4. As set forth in greater detail in the Affirmation of Nicole Ann Krinsky in support
of this motion, Defendants believed in good faith that their time to file a motion for summary
judgment extended to 120 days from the date of filing of the Note of Issue, in accordance with
CPLR 3212(a).
5. Specifically, in appearances before this honorable Court on March 14 and 15, 2018,
Ms. Krinsky participated in oral arguments and discussions regarding Plaintiff’s desire to pursue
depositions after the deadline for the close of discovery and after filing of the Note of Issue, which
was due March 19, 2018. In the course of both appearances, Ms. Krinsky contended that
Defendants’ “120-day” period to move for summary judgment would be shortened if Plaintiff
were to be permitted to conduct discovery after the Note of Issue filing. Krinsky Aff., ¶¶ 5-8.
6. Specifically, in oral argument before this honorable Court on March 14, 2018, Ms.
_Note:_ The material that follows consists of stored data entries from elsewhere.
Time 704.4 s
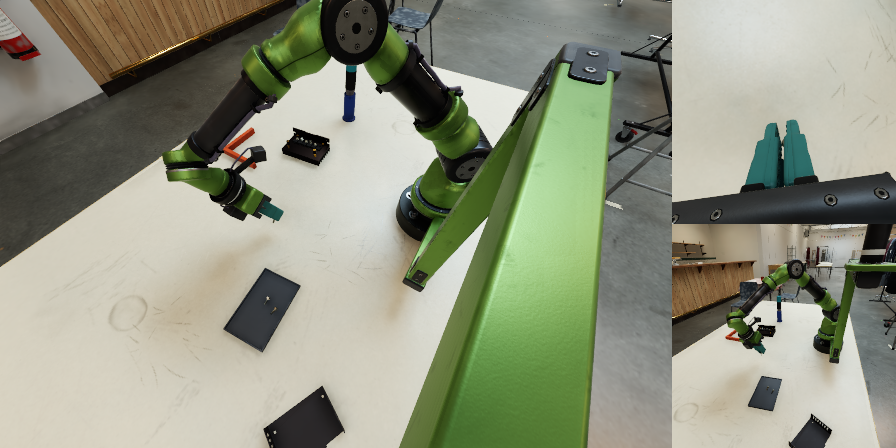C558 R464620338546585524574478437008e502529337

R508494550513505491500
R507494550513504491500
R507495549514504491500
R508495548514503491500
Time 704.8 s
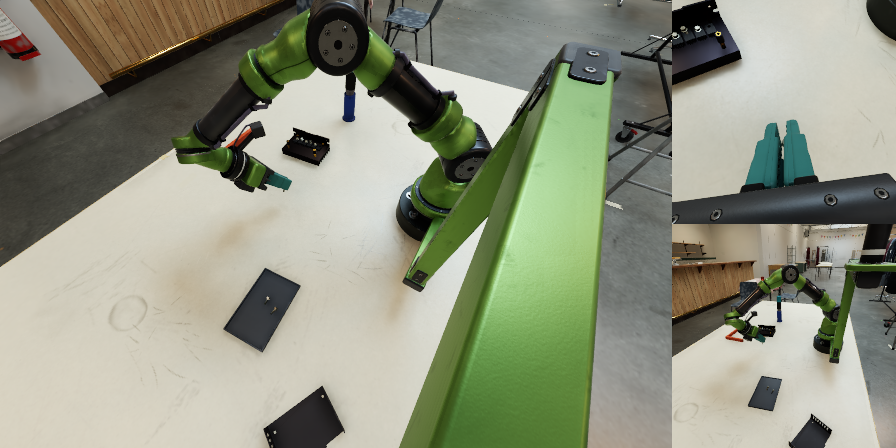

Krinsky urged that Plaintiff’s motion to extend the discovery deadline to allow depositions after
the filing of the Note of Issue be denied. In the scheduled conference on March 15, 2018, after the
Court had granted Plaintiff leave to take additional depositions by April 2018, Ms. Krinsky urged
that the Note of Issue filing deadline be extended until after all discovery had been completed. In
both appearances, Ms. Krinsky referred specifically to the prejudicial effect of such discovery on
Defendants’ “120-day” period to move for summary judgment after the filing of the Note of Issue.
Id. ¶¶ 5, 7.
7. CPLR 3212(a), on which Ms. Krinsky relied, sets a 120-day limitations period to
move for summary judgment after the filing of the Note of Issue. However, Kings County
Supreme Court Uniform Civil Term Rules, Rule C.6, reduces that period to 60 days.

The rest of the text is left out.